The EPT policy may positively affect urban energy efficiency in the following three aspects: First, EPT policy directly increases the cost of enterprises in three ways: environmental tax costs, reducing pollution emissions costs, and penalty costs. The EPT policy set explicit environmental constraints, internalized the external cost of environmental pollution through the price mechanism, and imposed taxation on 117 major pollution factors. Under EPT policy, cities could forcibly shut down, transfer, or improve the energy efficiency of local polluting enterprises. Concerning the city’s long-term sustainability and the sunk costs of the past production mode, the best choice for the city is the third one, promoting energy efficiency [41]. Second, the EPT policy has also incurred greater attention from central environmental protection and tax departments, particularly in cities with highly polluting industries. After the imposition of EPT policy, cities face higher political costs than before. To avoid being punished, cities will naturally transform or optimize their industries. Low-carbon industrial transformation will boost urban UEI. Third, the implementation of the EPT policy increased government revenue. In 2018, the Ministry of Finance of China reported that the country’s EPT revenue was 15.1 billion yuan.
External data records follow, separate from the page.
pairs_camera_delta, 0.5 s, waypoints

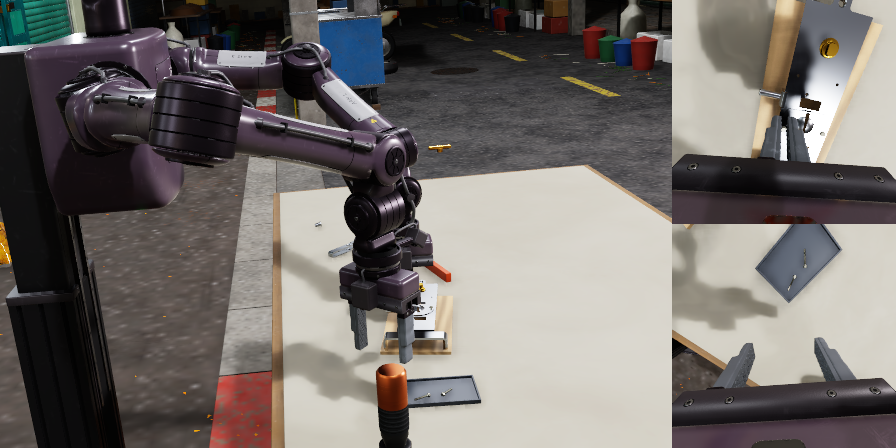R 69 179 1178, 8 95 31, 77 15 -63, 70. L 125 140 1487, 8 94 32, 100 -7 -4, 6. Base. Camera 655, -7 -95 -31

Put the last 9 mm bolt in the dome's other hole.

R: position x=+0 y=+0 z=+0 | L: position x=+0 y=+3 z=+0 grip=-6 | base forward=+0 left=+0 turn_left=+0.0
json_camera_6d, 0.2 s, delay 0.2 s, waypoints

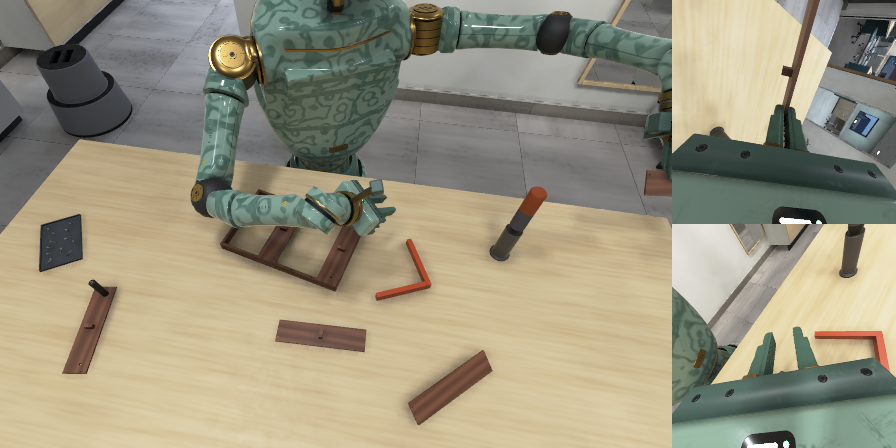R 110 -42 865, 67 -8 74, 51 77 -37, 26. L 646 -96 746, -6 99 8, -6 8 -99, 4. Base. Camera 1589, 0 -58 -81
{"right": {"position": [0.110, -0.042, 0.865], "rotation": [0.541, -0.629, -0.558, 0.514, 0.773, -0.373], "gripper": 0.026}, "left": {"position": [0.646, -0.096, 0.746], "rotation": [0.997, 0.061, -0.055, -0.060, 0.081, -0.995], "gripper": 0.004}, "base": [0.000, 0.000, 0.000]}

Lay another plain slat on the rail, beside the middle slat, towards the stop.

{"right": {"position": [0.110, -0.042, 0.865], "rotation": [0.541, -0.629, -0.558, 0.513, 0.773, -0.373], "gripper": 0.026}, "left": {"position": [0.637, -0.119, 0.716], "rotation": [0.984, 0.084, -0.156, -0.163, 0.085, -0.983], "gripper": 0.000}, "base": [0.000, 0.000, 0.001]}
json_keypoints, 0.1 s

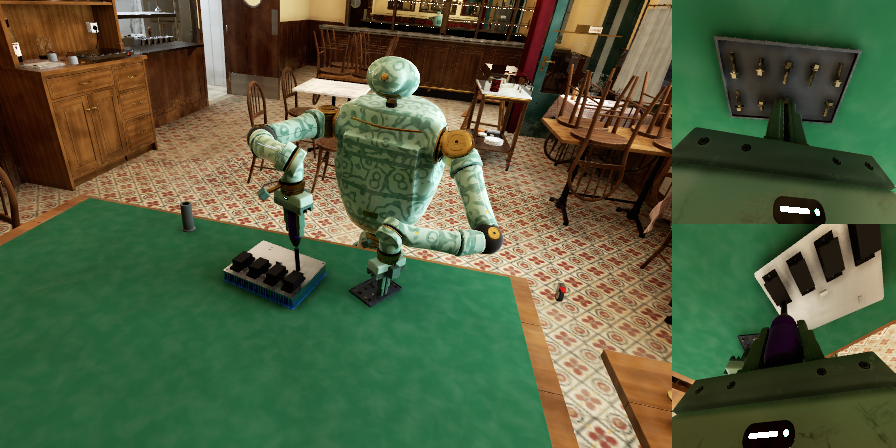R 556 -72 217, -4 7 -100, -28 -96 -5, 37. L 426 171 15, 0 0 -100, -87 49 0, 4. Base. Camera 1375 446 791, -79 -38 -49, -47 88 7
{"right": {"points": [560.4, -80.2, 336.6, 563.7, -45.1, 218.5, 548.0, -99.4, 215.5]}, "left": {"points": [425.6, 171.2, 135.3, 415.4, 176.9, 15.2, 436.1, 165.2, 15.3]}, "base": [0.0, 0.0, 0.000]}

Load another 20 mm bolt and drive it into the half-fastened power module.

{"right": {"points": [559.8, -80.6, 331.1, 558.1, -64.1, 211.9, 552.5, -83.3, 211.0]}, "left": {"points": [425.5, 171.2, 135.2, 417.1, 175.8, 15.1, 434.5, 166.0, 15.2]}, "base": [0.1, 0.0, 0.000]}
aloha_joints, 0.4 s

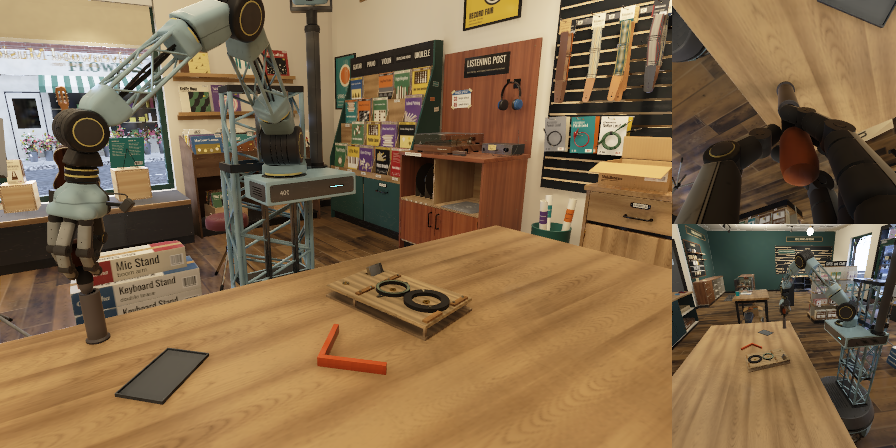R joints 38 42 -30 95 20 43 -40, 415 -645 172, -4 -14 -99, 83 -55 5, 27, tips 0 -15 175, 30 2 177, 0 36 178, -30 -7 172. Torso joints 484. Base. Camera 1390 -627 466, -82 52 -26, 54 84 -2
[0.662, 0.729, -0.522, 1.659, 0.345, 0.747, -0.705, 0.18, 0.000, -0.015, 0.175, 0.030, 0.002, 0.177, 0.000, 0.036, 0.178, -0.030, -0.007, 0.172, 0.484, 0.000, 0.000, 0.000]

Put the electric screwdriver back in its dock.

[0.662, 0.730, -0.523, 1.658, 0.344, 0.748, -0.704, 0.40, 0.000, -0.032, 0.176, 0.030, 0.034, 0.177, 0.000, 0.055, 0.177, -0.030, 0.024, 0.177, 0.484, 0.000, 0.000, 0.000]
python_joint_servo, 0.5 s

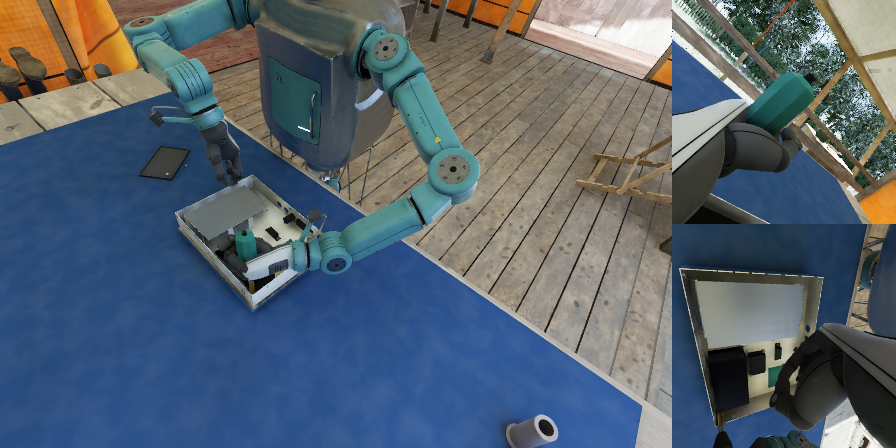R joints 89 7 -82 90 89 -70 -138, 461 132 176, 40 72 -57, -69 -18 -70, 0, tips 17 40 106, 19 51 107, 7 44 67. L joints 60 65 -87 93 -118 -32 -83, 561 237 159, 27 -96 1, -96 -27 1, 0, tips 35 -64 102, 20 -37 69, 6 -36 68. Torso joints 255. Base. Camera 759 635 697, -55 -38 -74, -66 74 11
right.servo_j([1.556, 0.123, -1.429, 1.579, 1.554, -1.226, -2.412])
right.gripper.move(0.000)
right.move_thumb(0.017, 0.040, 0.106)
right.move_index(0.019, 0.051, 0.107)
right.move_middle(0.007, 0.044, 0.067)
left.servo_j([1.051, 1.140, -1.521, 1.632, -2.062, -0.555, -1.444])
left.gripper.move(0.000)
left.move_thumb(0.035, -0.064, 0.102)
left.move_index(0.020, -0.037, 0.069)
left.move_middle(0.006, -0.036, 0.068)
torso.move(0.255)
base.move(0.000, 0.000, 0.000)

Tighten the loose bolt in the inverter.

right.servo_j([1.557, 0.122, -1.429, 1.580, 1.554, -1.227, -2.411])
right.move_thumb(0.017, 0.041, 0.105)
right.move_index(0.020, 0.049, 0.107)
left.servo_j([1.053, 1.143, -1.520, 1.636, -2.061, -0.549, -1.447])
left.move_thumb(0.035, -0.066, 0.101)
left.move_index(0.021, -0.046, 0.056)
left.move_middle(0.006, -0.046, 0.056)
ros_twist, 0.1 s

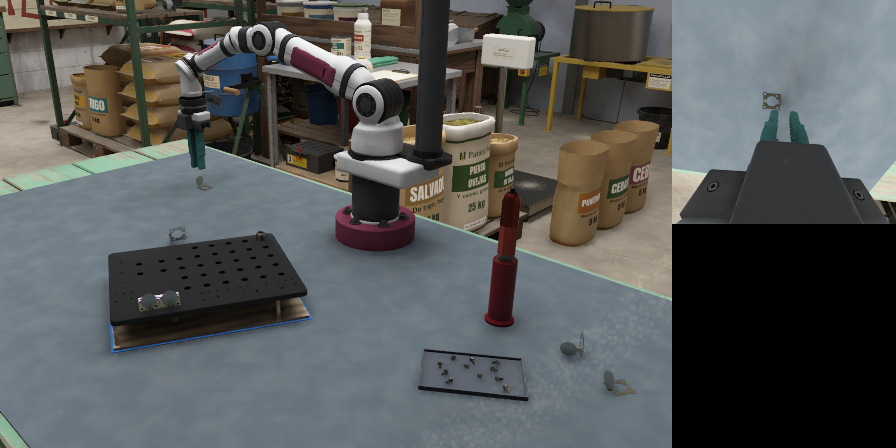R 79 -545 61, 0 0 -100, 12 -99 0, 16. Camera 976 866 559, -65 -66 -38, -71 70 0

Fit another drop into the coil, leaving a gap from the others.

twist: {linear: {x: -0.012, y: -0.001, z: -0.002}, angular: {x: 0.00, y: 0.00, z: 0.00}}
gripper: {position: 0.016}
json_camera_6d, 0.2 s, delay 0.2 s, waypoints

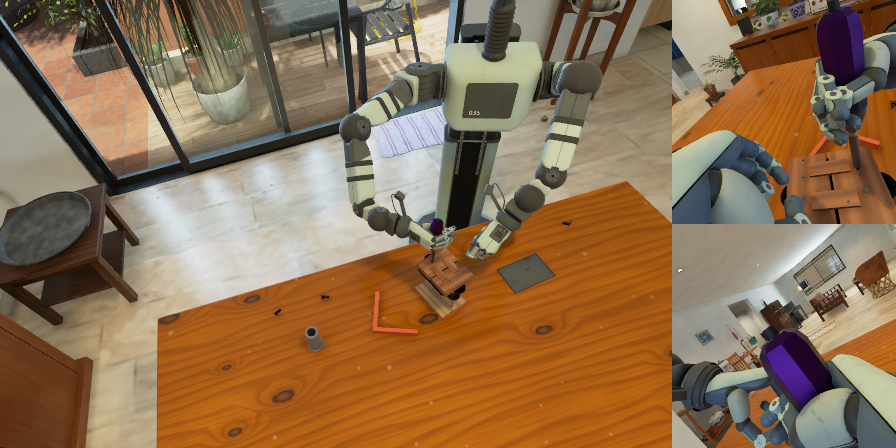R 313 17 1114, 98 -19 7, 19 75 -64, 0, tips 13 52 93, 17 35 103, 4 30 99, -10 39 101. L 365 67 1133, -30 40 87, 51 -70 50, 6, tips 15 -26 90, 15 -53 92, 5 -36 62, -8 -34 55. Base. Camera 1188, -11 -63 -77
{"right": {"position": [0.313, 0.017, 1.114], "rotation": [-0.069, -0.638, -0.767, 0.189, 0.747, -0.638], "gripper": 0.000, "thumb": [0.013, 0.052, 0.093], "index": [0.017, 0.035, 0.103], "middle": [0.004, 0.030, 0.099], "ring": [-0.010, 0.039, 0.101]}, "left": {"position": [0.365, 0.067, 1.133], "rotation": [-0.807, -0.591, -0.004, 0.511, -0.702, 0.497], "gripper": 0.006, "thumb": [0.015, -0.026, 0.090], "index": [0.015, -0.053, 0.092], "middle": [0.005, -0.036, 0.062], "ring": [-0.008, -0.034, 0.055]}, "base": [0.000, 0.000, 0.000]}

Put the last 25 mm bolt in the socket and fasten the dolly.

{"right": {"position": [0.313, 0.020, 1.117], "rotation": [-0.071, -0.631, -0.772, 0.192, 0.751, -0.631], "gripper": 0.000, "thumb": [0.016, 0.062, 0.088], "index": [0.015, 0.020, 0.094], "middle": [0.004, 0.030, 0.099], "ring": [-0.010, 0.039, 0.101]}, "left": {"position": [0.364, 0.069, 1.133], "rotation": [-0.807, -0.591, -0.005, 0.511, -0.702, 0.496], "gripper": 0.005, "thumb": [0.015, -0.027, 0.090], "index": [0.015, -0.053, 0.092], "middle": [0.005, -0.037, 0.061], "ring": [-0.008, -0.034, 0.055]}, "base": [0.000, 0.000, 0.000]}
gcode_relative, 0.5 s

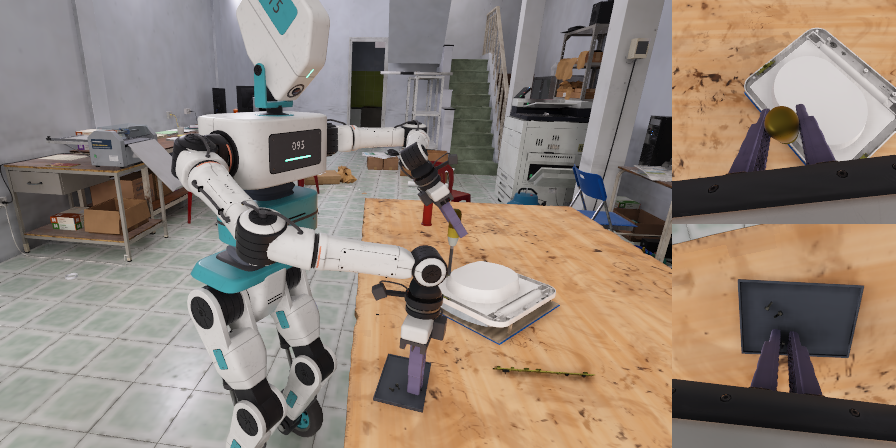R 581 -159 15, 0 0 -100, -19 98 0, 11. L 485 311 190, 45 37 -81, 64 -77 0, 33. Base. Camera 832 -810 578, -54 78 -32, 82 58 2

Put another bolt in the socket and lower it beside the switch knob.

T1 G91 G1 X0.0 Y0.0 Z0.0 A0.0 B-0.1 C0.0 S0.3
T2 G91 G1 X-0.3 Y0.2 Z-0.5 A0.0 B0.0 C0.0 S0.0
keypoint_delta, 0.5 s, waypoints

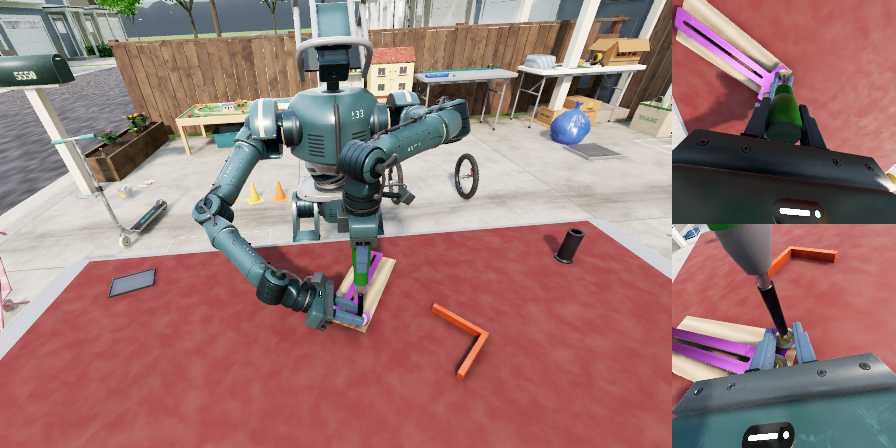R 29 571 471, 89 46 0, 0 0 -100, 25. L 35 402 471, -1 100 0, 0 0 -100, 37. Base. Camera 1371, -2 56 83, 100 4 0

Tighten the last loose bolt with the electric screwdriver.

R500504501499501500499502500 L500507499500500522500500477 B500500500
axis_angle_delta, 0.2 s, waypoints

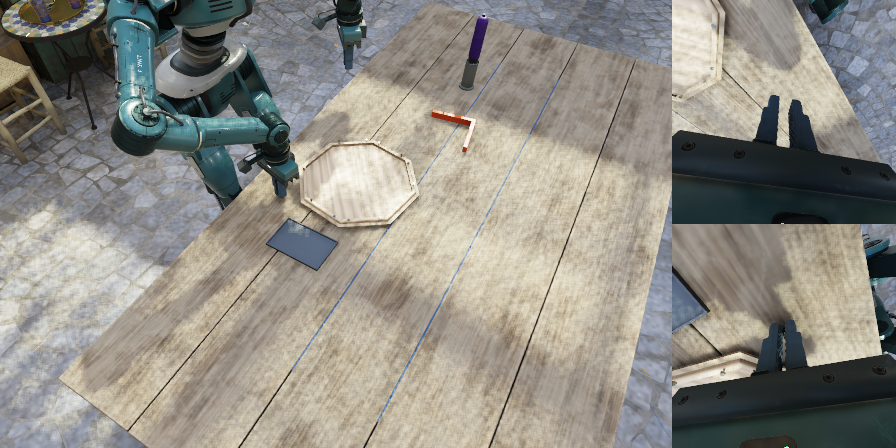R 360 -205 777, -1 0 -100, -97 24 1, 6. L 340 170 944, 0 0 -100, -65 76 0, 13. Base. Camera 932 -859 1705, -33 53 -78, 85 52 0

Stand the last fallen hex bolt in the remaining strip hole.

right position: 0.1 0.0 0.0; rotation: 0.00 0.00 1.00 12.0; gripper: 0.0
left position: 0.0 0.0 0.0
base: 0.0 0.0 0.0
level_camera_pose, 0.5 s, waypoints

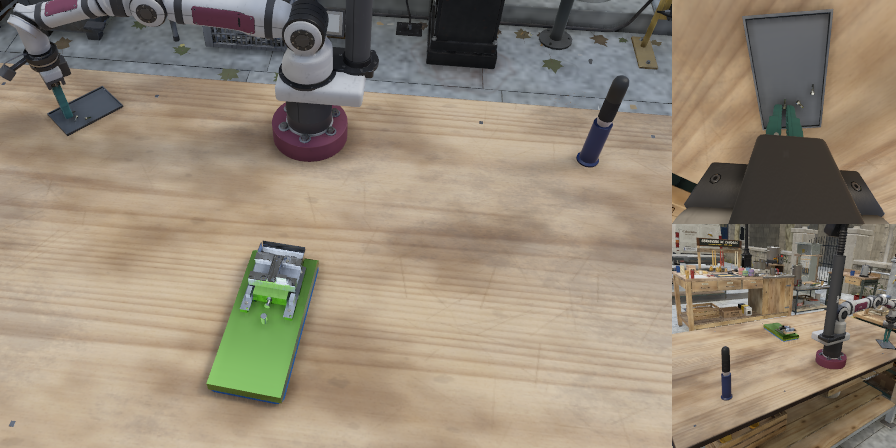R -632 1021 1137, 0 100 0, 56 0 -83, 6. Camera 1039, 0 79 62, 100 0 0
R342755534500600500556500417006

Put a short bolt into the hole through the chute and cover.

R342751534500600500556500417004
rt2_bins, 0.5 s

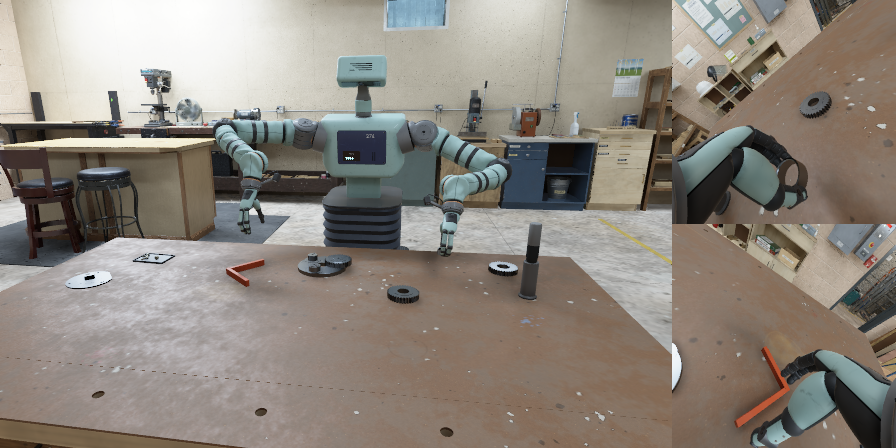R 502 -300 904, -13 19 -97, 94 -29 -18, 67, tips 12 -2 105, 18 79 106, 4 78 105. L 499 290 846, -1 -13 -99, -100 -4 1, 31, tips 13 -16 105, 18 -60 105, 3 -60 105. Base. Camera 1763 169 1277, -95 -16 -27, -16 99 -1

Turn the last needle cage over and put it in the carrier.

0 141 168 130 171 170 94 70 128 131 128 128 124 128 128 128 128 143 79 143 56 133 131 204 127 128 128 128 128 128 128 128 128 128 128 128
However, revenue growth soared to 22.1 billion yuan in 2019 [2]. Thus, after the EPT policy, local governments have more monetary funds to improve cities’ energy efficiency. For example, more subsidies can be used to develop environmental protection and energy-saving technologies, which are in turn beneficial for urban energy efficiency. Thereby, we propose the first hypothesis,
H1. 
The implementation of EPT has a positive effect on urban energy efficiency.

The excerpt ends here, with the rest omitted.